Esta perrita acompañó a Miguel Serrano por casi una década.
Fue así cómo con sorpresa recibí una semana después el mensaje del representante del Dalai Lama en Nueva Delhi, comunicándome que «mi perro» había llegado y que podía ir a buscarlo.
De este modo me encontré con Dolma, una perrita de color miel, de largo pelo sedoso, que me miraba por debajo de sus rizos aleonados. Venía directamente de los Himalaya y se comprendía que estaba sufriendo enormemente con el calor de ese verano de Delhi. Con elaborada ceremonia, el lama del Tíbet me explicó que Dolma era el nombre de una diosa de su país, del lamaísmo, equivalente a Durga o Parvati, la esposa de Shiva en India. El padre de Dolma pertenecía al hermano del Dalai Lama y la madre, a Sherpa Tensing, el primer nepalés que ascendiera al Everest con la expedición inglesa. De este modo, mi perrita poseía el mejor de los pedigree, además de proceder directamente del corazón del Dalai Lama, porque todo regalo hecho por este alto dignatario viene directamente de su corazón. A lo mejor Dolma era un lama reencarnado.
En mi casa de Delhi, junto a los monos, bajo los bananos y las higueras, Dolma me esperaba en las noches, sin dormir hasta que yo regresara de las comidas y fiestas de despedida que entonces me daban. Mi viejo bearer, Samuel, me decía: «Ella es como una esposa, no puede dormir hasta que usted llega». En las mañanas Dolma me despertaba con suaves besos y caricias de su mano.

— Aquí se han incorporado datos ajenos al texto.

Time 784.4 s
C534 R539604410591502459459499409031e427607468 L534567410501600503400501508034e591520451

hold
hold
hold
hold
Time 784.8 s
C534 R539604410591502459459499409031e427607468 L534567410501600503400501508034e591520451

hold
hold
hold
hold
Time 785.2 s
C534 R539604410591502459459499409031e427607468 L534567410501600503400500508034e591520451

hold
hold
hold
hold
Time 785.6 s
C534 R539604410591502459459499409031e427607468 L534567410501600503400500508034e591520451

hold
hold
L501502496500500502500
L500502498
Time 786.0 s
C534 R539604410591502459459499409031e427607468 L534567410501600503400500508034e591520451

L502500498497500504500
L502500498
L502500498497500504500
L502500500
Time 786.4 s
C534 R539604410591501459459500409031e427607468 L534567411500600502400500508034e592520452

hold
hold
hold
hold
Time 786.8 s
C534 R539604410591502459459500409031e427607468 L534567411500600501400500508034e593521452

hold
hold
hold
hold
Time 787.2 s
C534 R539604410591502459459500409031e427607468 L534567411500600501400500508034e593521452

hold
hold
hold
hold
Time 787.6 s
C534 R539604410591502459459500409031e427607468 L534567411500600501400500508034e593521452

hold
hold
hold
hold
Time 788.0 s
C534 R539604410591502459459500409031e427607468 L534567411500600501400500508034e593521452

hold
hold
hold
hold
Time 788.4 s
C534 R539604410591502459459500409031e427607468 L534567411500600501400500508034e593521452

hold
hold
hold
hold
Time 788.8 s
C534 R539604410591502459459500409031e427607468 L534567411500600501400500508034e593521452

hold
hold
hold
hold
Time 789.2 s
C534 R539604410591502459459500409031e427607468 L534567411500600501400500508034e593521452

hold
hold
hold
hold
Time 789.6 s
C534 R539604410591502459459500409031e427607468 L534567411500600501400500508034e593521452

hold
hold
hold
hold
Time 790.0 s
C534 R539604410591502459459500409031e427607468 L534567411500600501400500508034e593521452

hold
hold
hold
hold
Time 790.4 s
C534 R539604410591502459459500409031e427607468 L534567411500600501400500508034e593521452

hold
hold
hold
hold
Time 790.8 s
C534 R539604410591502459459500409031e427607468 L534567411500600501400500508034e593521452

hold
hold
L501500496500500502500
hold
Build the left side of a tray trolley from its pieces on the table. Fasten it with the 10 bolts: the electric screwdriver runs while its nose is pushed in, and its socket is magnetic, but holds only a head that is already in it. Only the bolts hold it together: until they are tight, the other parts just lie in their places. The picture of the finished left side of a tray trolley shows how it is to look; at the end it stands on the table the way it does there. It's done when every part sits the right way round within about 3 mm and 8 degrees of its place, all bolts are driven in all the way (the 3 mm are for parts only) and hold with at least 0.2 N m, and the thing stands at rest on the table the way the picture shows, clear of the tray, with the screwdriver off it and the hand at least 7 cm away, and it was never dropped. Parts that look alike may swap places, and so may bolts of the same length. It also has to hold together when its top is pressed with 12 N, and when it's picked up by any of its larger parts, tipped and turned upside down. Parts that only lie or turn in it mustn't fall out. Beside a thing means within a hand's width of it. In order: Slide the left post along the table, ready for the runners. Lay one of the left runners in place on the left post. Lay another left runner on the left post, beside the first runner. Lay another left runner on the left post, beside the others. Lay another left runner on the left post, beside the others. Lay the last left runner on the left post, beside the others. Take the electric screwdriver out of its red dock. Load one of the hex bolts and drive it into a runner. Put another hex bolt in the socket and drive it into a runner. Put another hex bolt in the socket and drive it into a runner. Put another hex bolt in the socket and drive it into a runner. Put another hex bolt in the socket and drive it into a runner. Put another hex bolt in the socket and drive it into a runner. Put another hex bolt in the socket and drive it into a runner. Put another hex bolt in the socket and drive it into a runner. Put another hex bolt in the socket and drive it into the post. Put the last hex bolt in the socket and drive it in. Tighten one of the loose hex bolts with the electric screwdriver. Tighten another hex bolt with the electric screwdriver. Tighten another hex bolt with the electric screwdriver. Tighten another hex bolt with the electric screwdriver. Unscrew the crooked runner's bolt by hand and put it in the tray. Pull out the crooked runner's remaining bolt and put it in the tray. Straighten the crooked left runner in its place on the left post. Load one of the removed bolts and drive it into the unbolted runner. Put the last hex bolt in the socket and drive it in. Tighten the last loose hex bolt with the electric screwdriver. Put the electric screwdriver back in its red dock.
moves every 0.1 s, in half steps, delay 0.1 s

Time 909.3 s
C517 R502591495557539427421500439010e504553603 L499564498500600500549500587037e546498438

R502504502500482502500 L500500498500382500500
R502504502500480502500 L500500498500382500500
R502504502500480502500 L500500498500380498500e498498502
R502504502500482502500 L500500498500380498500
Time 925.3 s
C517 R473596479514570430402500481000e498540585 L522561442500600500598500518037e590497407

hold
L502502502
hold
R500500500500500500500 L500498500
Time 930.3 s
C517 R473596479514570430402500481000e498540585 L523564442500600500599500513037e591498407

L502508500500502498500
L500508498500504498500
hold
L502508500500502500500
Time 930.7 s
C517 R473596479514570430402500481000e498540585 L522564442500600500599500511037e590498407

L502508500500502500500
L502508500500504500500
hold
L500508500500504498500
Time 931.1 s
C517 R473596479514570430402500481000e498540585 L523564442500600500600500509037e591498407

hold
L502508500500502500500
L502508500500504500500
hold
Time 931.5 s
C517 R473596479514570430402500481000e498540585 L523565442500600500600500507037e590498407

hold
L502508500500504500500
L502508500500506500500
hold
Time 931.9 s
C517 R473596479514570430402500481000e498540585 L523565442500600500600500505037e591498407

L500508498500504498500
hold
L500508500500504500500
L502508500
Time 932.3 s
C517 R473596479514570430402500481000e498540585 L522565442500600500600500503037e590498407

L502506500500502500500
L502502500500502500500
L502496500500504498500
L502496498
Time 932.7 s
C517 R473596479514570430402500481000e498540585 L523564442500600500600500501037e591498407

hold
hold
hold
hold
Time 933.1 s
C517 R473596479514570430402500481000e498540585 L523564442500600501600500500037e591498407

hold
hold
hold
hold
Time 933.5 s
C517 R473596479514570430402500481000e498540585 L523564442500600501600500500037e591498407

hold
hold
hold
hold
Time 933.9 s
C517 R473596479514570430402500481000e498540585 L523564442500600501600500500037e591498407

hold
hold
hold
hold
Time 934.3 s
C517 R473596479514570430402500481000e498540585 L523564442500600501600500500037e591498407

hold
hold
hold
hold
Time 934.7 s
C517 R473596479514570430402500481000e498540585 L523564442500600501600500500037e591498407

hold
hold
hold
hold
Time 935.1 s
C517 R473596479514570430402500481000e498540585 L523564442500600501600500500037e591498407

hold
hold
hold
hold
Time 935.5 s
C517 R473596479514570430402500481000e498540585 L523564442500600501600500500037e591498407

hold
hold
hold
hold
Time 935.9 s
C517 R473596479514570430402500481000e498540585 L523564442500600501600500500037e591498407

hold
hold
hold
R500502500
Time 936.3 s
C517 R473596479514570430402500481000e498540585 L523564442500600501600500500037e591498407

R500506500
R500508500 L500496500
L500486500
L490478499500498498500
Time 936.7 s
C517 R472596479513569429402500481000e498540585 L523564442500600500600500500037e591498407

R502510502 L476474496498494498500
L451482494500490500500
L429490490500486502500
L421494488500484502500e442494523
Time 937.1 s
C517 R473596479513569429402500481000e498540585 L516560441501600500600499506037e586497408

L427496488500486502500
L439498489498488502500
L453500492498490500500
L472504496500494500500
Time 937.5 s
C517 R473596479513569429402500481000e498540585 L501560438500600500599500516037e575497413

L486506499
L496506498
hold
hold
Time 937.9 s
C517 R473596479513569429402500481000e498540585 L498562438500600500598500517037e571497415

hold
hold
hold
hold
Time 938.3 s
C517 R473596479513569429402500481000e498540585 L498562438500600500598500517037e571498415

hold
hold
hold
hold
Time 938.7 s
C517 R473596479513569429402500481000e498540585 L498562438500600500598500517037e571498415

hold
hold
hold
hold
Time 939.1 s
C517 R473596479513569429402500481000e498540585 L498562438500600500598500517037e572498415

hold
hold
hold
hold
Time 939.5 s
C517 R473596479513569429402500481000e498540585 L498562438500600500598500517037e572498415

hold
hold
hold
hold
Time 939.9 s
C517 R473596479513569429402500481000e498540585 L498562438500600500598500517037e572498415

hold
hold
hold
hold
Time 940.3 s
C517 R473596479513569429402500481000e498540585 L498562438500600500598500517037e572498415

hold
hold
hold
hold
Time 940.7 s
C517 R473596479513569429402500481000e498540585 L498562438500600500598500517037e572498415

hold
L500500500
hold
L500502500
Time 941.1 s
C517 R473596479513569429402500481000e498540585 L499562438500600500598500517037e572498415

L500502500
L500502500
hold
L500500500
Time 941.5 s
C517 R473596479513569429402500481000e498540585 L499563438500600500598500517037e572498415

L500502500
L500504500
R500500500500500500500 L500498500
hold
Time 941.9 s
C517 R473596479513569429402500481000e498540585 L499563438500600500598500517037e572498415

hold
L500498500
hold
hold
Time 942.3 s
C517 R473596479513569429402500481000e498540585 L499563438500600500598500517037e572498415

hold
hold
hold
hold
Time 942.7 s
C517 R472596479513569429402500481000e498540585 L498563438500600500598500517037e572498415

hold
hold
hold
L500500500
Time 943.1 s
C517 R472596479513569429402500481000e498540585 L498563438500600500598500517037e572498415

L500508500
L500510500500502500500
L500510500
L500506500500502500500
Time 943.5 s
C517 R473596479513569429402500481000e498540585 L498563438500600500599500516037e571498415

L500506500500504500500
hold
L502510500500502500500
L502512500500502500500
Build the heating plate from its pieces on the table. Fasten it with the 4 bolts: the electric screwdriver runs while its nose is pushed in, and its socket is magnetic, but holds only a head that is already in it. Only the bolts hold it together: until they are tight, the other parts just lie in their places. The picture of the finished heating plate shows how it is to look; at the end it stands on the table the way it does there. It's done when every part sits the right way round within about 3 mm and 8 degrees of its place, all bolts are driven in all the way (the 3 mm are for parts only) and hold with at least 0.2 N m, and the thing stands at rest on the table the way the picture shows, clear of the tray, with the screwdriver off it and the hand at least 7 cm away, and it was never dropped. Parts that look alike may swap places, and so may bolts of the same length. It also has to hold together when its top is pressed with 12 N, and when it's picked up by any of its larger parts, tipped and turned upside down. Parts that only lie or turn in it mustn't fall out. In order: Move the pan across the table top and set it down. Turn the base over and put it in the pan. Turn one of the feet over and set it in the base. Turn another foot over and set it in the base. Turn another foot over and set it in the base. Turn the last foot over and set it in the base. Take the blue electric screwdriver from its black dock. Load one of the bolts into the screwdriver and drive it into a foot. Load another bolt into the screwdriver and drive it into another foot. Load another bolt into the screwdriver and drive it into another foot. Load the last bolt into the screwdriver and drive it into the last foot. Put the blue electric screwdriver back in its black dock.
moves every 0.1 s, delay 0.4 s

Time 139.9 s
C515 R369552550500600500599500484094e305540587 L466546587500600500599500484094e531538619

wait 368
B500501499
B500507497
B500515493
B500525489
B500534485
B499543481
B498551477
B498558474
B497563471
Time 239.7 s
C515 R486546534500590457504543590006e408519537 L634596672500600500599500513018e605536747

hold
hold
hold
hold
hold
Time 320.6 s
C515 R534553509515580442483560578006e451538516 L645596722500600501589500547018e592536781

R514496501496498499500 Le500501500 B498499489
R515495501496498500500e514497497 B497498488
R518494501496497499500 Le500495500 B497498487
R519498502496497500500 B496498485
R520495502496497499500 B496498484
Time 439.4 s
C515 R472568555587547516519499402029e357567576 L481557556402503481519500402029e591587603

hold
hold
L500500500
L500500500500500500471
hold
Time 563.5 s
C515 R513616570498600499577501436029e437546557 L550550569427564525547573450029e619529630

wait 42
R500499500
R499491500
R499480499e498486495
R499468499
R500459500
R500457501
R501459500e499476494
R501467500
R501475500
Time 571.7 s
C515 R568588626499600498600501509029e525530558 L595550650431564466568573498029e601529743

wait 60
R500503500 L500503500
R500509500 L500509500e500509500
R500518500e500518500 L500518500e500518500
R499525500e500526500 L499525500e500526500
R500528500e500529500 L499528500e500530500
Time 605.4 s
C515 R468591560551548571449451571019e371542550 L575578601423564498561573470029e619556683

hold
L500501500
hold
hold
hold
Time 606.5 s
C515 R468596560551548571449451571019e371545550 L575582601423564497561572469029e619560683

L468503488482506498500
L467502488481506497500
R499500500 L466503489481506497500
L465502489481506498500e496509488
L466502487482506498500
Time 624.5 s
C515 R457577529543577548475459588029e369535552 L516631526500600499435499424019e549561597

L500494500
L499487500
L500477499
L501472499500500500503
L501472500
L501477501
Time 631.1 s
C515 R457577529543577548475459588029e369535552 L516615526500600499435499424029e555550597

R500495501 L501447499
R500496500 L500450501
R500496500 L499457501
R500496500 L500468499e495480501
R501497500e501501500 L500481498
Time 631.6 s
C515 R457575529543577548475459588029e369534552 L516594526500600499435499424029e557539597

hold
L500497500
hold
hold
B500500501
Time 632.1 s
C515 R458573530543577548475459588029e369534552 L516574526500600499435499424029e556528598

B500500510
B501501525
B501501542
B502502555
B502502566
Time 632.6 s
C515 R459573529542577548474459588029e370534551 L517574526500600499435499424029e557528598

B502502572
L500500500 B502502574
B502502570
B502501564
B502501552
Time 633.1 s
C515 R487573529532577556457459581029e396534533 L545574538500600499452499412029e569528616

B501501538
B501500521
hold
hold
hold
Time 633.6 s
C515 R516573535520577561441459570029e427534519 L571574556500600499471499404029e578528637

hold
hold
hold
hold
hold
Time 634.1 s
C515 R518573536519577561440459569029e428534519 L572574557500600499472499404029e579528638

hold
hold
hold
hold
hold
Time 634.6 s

Cuando Nehru me invitó a un almuerzo familiar en su casa, para despedirme, fui con Dolma. Y ella estuvo todo el tiempo bajo la mesa, mientras conversábamos precisamente del Tíbet y de la China. Nehru no se explicaba la repentina animosidad de los chinos, a quienes él había ayudado y defendido en los organismos internacionales. Le dije:
«―¿No será por el refugio que usted ha dado al Dalai Lama?».
Nehru movió su cabeza, vacilando:
«―Es posible», me respondió.
Estaban presentes en aquel almuerzo la hermana de Nehru, señora Krishna Hutheesing, y su hija, Indira Gandhi. También uno de sus nietos.
Partí de India en barco y debí dejar a Dolma en Nueva Delhi, en casa de mi amigo el embajador del Japón, para evitarle así el largo encierro de un viaje por mar. La señora Gandhi me fue a despedir a la estación de ferrocarril de Nueva Delhi, llevándome un recuerdo de su padre: el bastón de sándalo con el que viajaba por India y por el mundo; una especie de bastón de mariscal. Me dijo: «Mi padre se lo manda, por si alguna vez necesita pegarle a alguien en Yugoslavia». Conservo este bastón, firmado por Indira Gandhi, como algo muy preciado. Nunca necesité pegarle a nadie en Yugoslavia, ni en ningún país extranjero donde he vivido. Quizás en Chile podría usarlo. Aún tengo aquí este bastón, cuando Dolma ya no está… Los bastones no envejecen, no mueren. La madera parece como si fuera eterna, especialmente la madera de sándalo…
Mucho me costó recuperar a mi perrita tibetana. Creo que también me ayudó la señora Gandhi. En verdad, es difícil deshacerse de un «animal sagrado». Un amigo chileno fue a rescatarla finalmente a la embajada del Japón y me la trajo a Europa. Me avisó por telegrama de su llegada a Italia, al aeropuerto «Leonardo da Vinci». La noticia me llegó justamente cuando me aprontaba para hacer la visita protocolar en Belgrado al entonces vicepresidente, Rankovic. Mi perrita llegaba ese mismo día a Roma. ¿Qué podía hacer? ¿Podía dejarla abandonada en un aeropuerto internacional? Tomé el teléfono y hablé con el jefe del Protocolo del ministerio de Relaciones Exteriores yugoslavo, embajador Sergio Makiedo. Le expliqué que «un gran amor» me llegaba a Roma el mismo día de mi entrevista con el vicepresidente. «Una dama no puede quedar allí esperando», le dije, «más aún si esa dama nos ha sido donada por el Dalai Lama, y más aún si esa dama es un perro». El jefe del Protocolo del gobierno comunista de Belgrado no dijo nada, pero su silencio en el teléfono reveló su desconcierto.